Binary Log Configuration
Edit my.cnf (MySQL) or mariadb.cnf:
[mysqld]
# Required: Enable binary logging
log-bin = mysql-bin
binlog_format = ROW # Must be ROW for CDC
binlog_row_image = FULL # Capture all columns
# GTID (recommended)
gtid_mode = ON # MySQL GTID
enforce_gtid_consistency = ON # MySQL only
# MariaDB GTID (different syntax)
# gtid_strict_mode = ON # MariaDB
# Recommended settings
server-id = 1 # Unique server ID
expire_logs_days = 7 # Retain binlogs
max_binlog_size = 1G # Max file size
sync_binlog = 1 # Durability
Restart MySQL/MariaDB after changes.
Note: Rivven validates
binlog_format=ROWat connector startup and returns an error if the server is configured withSTATEMENTorMIXEDformat.

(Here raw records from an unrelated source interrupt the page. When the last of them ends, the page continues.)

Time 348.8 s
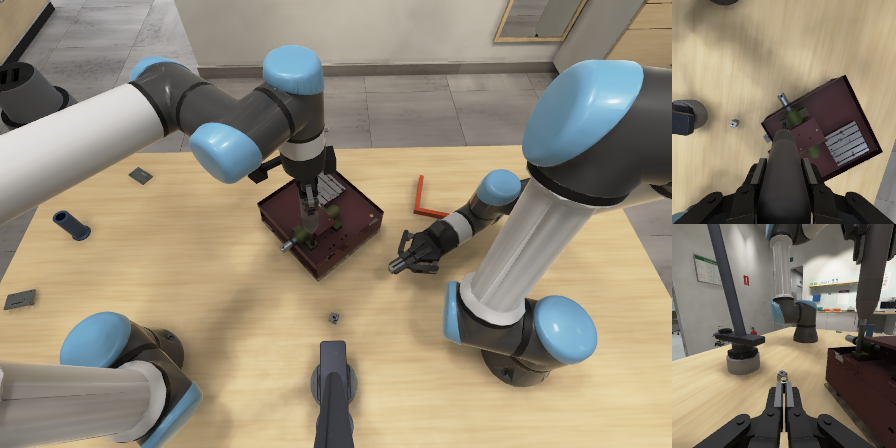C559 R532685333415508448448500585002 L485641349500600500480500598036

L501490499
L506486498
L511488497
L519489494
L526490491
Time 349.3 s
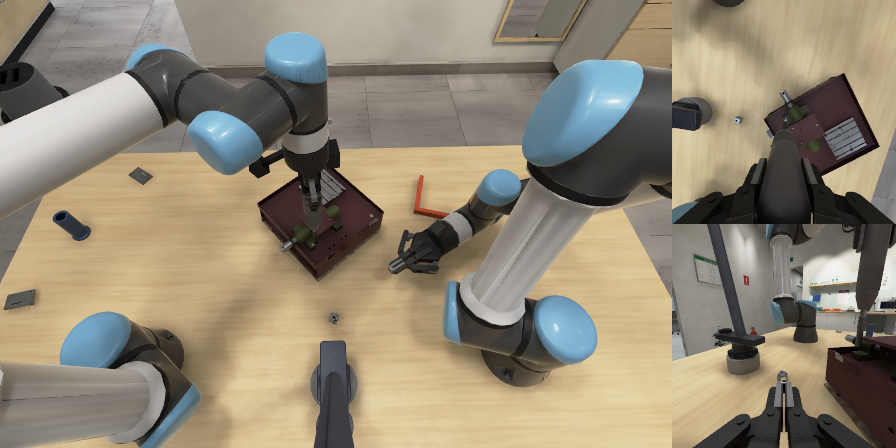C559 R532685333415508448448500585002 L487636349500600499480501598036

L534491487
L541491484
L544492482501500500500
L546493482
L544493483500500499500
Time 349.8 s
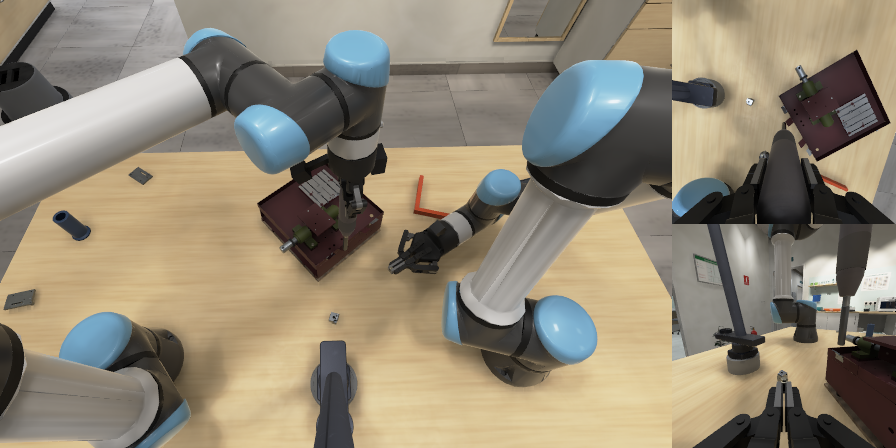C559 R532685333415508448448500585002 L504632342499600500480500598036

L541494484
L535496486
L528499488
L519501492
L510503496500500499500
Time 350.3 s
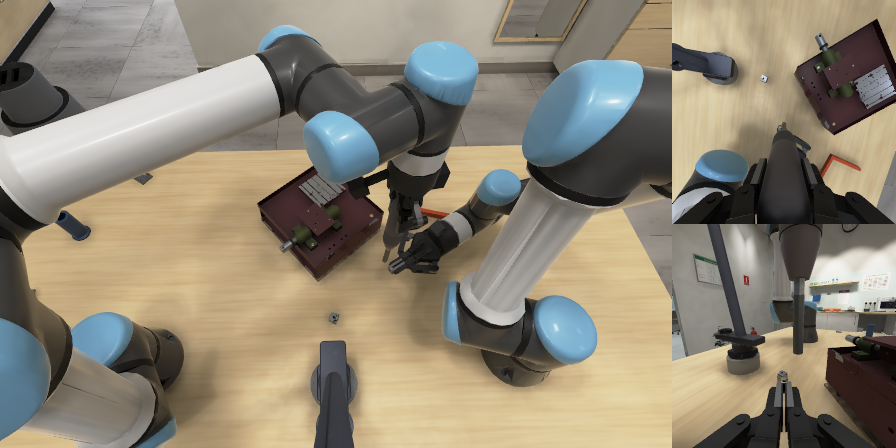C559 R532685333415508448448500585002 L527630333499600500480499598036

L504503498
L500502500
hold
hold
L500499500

This prevents silent data loss from statement-based binlog events that the row-level CDC decoder cannot handle.
User Permissions
-- Create replication user
CREATE USER 'rivven'@'%' IDENTIFIED BY 'secure_password';
-- Grant replication privileges
GRANT REPLICATION SLAVE, REPLICATION CLIENT ON *.* TO 'rivven'@'%';
-- Grant SELECT for snapshot
GRANT SELECT ON *.* TO 'rivven'@'%';
-- For schema history (optional)
GRANT RELOAD ON *.* TO 'rivven'@'%';
FLUSH PRIVILEGES;
Basic Configuration
Minimal Setup (Rust)
use rivven_cdc::mysql::{MySqlCdc, MySqlCdcConfig};
use rivven_cdc::CdcSource;
let config = MySqlCdcConfig::new("localhost", "rivven")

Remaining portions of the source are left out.